Nickel-based layered rock-salt cathode materials for lithium-ion secondary batteries have drawn considerable attention due to their high energy capacity, lower cost, and better environmental compatibility than other current potential materials. As the nickel content increases, however, these materials suffer from significant capacity fading during charge-discharge cycles at elevated temperatures. While the capacity deterioration and poor cycling stability are mainly because of the formation of NiO-like rock-salt structures at the surface of active materials, the degradation mechanisms have not been fully investigated. In this study, to clarify the process of formation of inactive NiO-like structures, the degradation mechanism of a cathode-active material, namely, LiNi_0.80Co_0.15Al_0.05O₂ (NCA) is studied after a single charge–discharge cycle, by using site-selective energy-dispersive X-ray spectroscopy associated with transmission electron microscopy. It is confirmed that cation mixing occurs between the lithium- and transition metal-sites of the LiMO₂ (M = transition metals) layered rock-salt structures during the transition to partially ordered transition states and then to the final NiO-like disordered rock-salt structures. Further, the volume fractions of the partially/fully disordered phases in the NCA primary particles are quantitatively estimated.

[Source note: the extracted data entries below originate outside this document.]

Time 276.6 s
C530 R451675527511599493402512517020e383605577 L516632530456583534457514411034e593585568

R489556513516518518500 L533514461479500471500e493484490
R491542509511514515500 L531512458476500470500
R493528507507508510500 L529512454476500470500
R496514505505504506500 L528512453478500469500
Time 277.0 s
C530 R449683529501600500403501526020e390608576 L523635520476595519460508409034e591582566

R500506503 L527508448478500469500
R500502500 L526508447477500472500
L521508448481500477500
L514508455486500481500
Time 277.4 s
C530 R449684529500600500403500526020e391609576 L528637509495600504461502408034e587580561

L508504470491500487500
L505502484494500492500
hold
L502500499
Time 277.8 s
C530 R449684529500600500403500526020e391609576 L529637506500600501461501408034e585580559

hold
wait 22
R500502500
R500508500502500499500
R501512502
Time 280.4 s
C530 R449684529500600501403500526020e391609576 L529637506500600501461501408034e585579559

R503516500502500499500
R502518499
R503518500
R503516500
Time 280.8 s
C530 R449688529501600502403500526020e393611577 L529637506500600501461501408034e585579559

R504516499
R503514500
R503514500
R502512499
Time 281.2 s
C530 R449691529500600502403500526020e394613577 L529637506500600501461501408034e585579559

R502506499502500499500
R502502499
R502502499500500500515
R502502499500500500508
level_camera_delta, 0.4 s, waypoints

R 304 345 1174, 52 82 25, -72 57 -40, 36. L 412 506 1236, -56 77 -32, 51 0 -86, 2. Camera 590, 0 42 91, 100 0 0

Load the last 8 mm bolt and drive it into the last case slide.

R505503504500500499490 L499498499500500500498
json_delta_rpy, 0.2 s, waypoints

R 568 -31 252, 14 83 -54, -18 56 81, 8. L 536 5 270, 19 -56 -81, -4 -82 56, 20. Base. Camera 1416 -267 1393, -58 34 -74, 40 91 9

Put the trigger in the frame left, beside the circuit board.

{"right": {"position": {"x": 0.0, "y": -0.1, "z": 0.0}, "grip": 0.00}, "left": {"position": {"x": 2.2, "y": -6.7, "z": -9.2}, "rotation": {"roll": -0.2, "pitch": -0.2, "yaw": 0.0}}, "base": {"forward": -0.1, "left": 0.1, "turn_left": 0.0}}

用于锂离子二次电池的镍基层状岩盐阴极材料由于其高能量容量，较低的成本以及比其他当前潜在材料更好的环境相容性而备受关注。但是，随着镍含量的增加，这些材料在高温下的充放电循环过程中会遭受明显的容量衰减。尽管容量下降和循环稳定性差主要是由于在活性材料表面形成了类似NiO的岩盐结构，但其降解机理尚未得到充分研究。在这项研究中，为弄清无活性的NiO状结构的形成过程，正极活性材料LiNi _0.80 Co _0.15 Al的降解机理在单个充放电循环后，通过使用与透射电子显微镜相关的位点选择性能量色散X射线光谱学研究了_0.05 O ₂（NCA）。已经证实，在过渡到部分有序的过渡态，然后过渡到最终的类似NiO的无序岩石的过渡过程中，LiMO ₂（M =过渡金属）层状岩盐结构的锂和过渡金属位点之间发生了阳离子混合。盐结构。此外，对NCA一次粒子中的部分/完全无序相的体积分数进行定量估计。